After disentangling myself from the misshapen remains of my bike, I assessed the damage that I had done to the truck, whereupon I looked pretty much exactly like this.


Being the responsible young child that I was, I gathered the various pieces of my bike and ran away as fast as I possibly could, leaving the unfortunate truck owner to contend with the consequences of my own incompetence.

I am a burden to society.

Sunday, February 10, 2013

Making Fun Of Handicapped People (Is Still A Really Bad Idea)

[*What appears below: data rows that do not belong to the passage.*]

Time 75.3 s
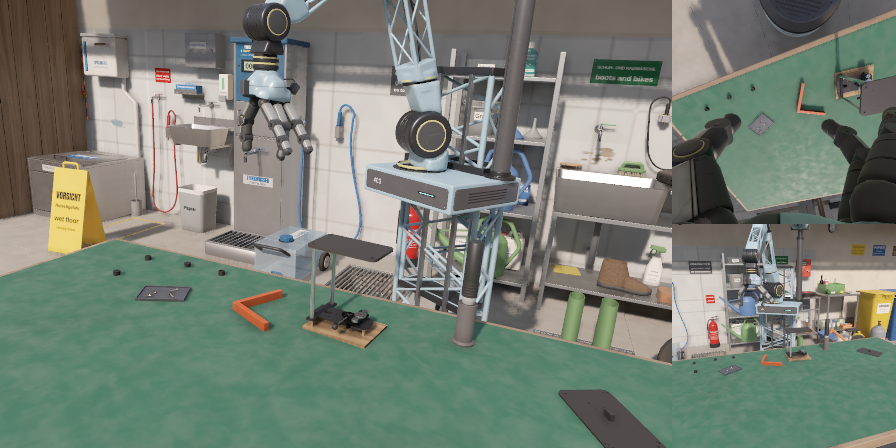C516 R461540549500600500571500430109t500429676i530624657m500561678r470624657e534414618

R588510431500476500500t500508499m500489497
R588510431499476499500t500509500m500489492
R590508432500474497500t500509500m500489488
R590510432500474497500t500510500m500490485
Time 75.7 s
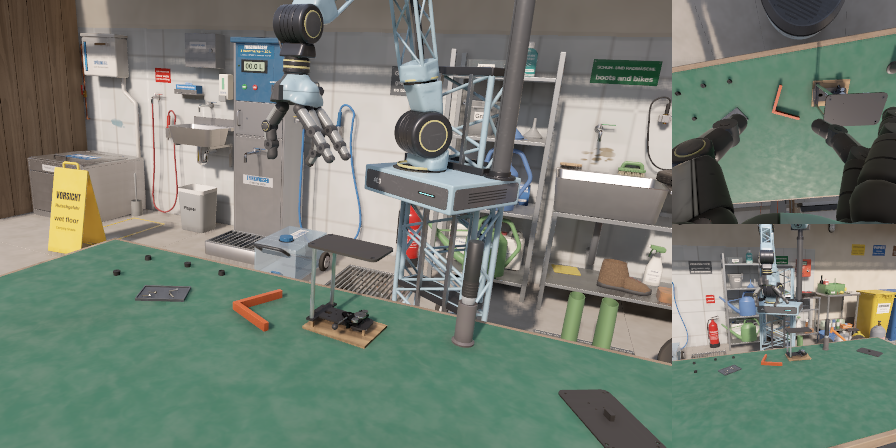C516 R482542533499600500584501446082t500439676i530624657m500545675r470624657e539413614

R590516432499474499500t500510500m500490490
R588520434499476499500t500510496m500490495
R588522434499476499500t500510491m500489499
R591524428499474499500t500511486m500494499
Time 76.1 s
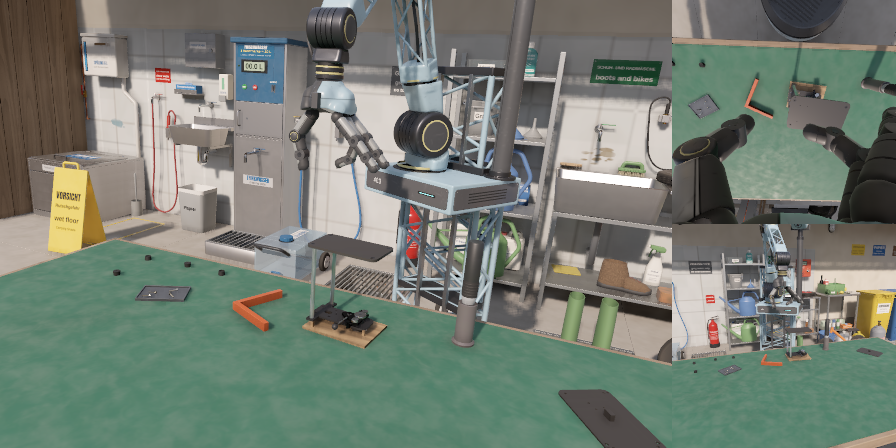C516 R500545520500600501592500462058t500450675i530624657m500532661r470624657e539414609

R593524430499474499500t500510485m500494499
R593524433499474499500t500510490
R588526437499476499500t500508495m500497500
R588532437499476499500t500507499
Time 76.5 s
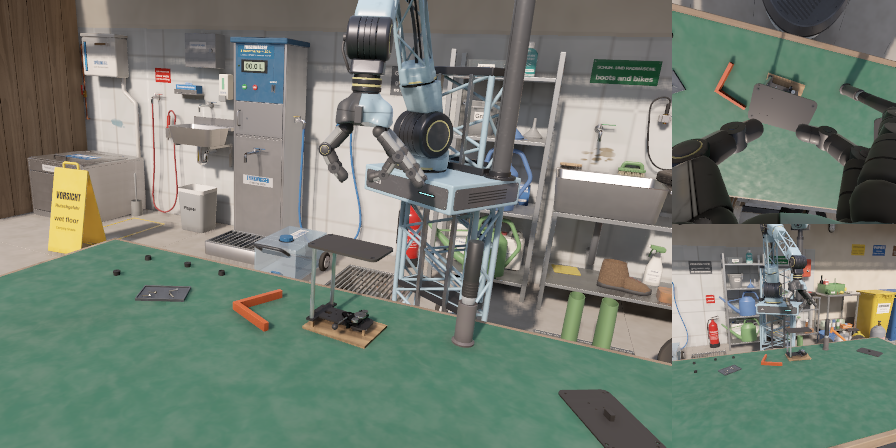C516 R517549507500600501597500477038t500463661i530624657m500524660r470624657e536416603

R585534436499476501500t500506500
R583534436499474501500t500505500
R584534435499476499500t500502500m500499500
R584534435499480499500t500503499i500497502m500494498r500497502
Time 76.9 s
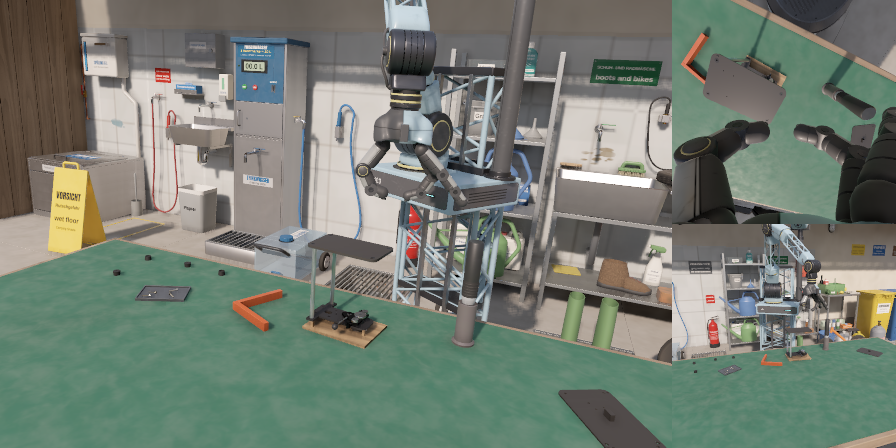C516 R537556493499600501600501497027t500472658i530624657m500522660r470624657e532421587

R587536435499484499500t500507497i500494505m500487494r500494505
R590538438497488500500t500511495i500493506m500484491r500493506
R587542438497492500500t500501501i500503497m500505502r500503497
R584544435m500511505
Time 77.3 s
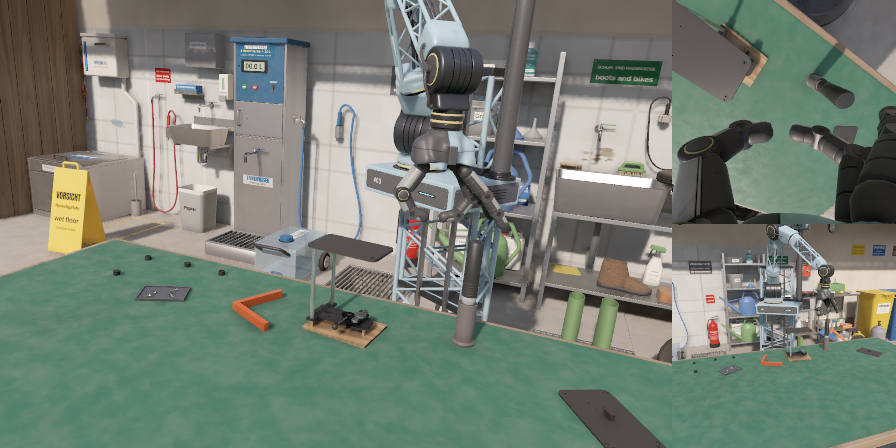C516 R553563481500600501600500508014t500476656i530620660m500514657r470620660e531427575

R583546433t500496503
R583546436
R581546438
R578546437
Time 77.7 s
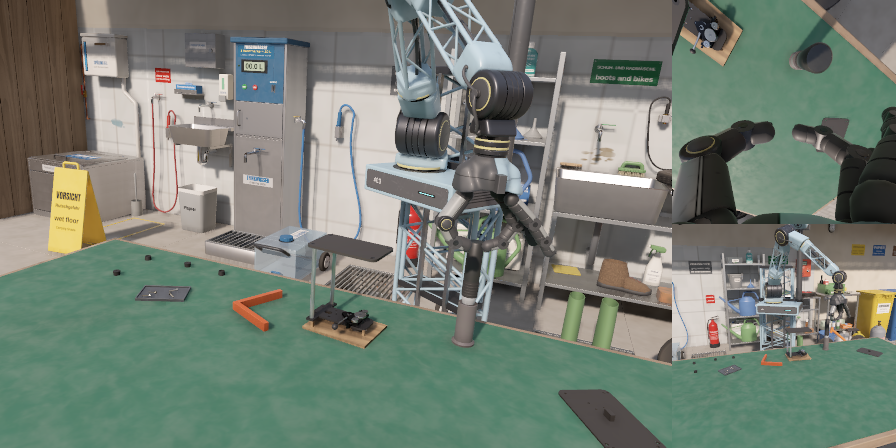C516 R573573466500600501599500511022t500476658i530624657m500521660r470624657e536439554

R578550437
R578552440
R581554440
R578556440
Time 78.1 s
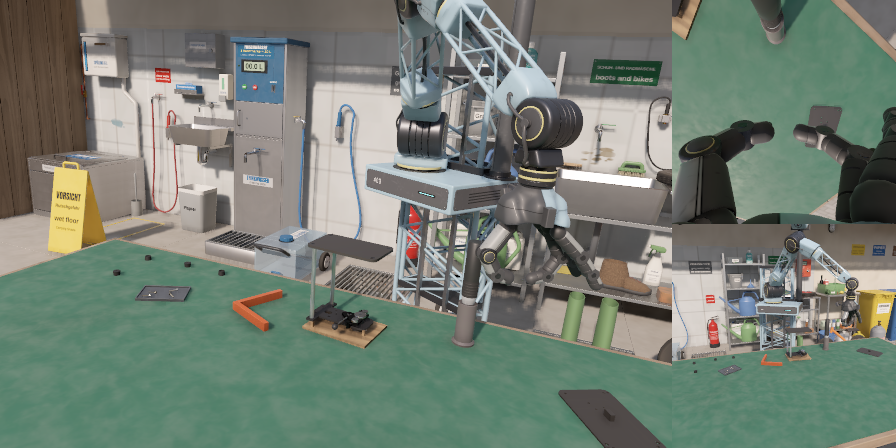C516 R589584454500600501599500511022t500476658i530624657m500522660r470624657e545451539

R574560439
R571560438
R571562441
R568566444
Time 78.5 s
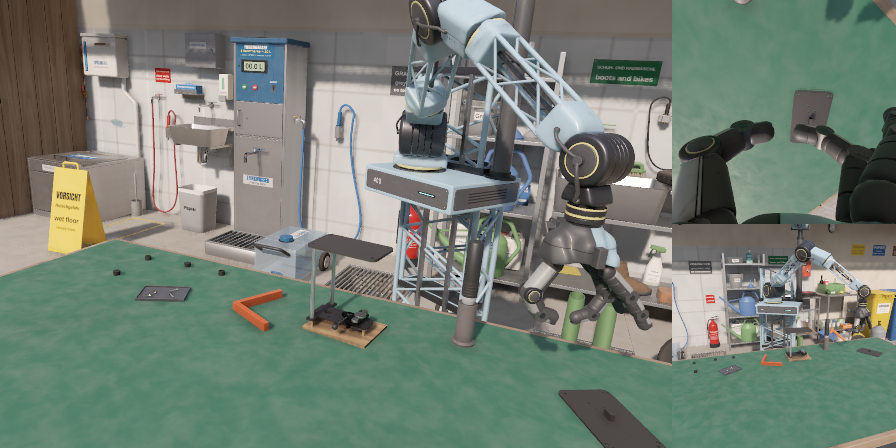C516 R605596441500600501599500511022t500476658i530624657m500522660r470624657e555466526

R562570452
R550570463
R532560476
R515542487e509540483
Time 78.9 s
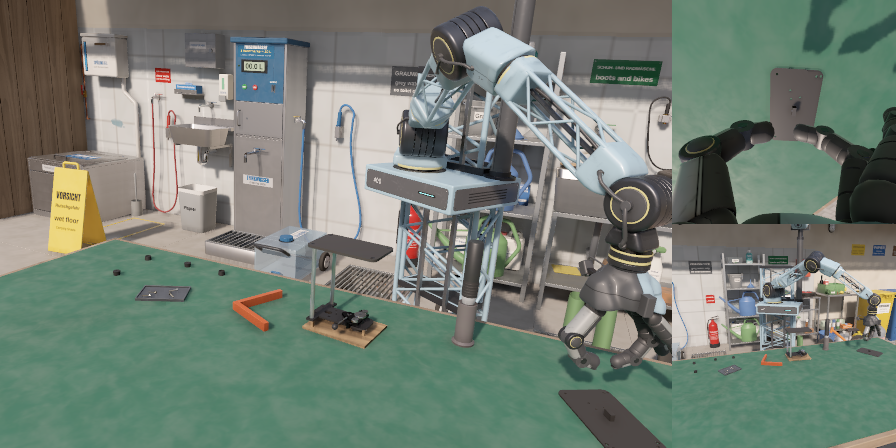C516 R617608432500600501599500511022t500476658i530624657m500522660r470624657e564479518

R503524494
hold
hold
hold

Despite the impression that you, my highly valued reader, may have of me from this purple little blog of mine, I am no superhuman. To the disappointment of all involved parties, I am not a towering monolith of everything that humanity could be if it simply fulfilled its potential for greatness. In fact, as difficult as it may be for you to swallow, I am only human, and just as fallible and stupid as the rest of my ilk. Yet, even for a species as destructive and short-sighted as mine, one would have to be exceptionally lacking in areas both intellectual and moral to do something that could be considered a sequel to something like this.

Alas, that person is me. I'm so sorry for all of this. 


Take this bottle of shampoo as a gift to show you how remorseful I am.

So I'm white. I happen to live in an area where just about everyone else is white too. Virtually every friend that I have is perfectly acceptable WASP material. Because of this homogeneous atmosphere, my friends and I have all picked up a bad habit of using terrible words to describe unfortunate things. We feel pretty secure using these terrible words, because none of us really know anyone who's retarded or gay or any of our other horrible adjectives; consequently, we don't know anyone who has a real basis for being offended. 


This is my friend, Bucket Of Dicks. He gets really offended when we call something a bucket of dicks.

So the other day, I was hanging out with a friend of mine at school. Neither of us had class for a while, so my friend suggested going across the street and getting some food. I was happy as a clam at the prospect of perpetuating my fat existence, so we went on our merry way. All was well until we got near the crosswalk. 

I have a special reservoir of hate in my heart, reserved specifically for people who incessantly mash on crosswalk buttons. It's more than just a pet peeve; every time I see a person press a crosswalk button more than once, I want to slap them across the face and explain why I believe every major tragedy in the last millennium has been directly caused by them. I firmly believe that rapists, racists, murderers and crosswalk-button-smashers are all going to the same part of Hell. I hate crosswalk buttons because they serve no purpose and the ones in my area make a God-awful clangy metal noise that can be heard from space. 


Hate Puppy knows how I feel about this. 

So we came within view of the crosswalk, and I immediately felt my soul turn cold and black, because some girl was beating on the button like a particularly bad case of domestic abuse. As we approached, the girl pulled out her cell phone and started perusing through it, pushing that Goddamn button all the while. At some point, the little white crosswalk guy came on, and every single person crossed the street except her, because she was still checking her phone and pressing that awful button. 

This blatant stupidity stoked the proverbial fires of my unreasonable hatred into a blazing inferno. Turning to my friend, I vehemently whispered to her. "Is this girl retarded or something? Why is she still pressing that button?"

My friend was horrified and urgently whispered "Johann, that girl is retarded!"

"....what."


I usually turn to the internet to express my feelings. I'd like to think it does a pretty good job.

When we got to the crosswalk, I timidly looked at my former hate-target, and sure enough, the girl was actually retarded. 

This post doesn't get a satisfying ending, as I feel the urge to repent. Goodbye.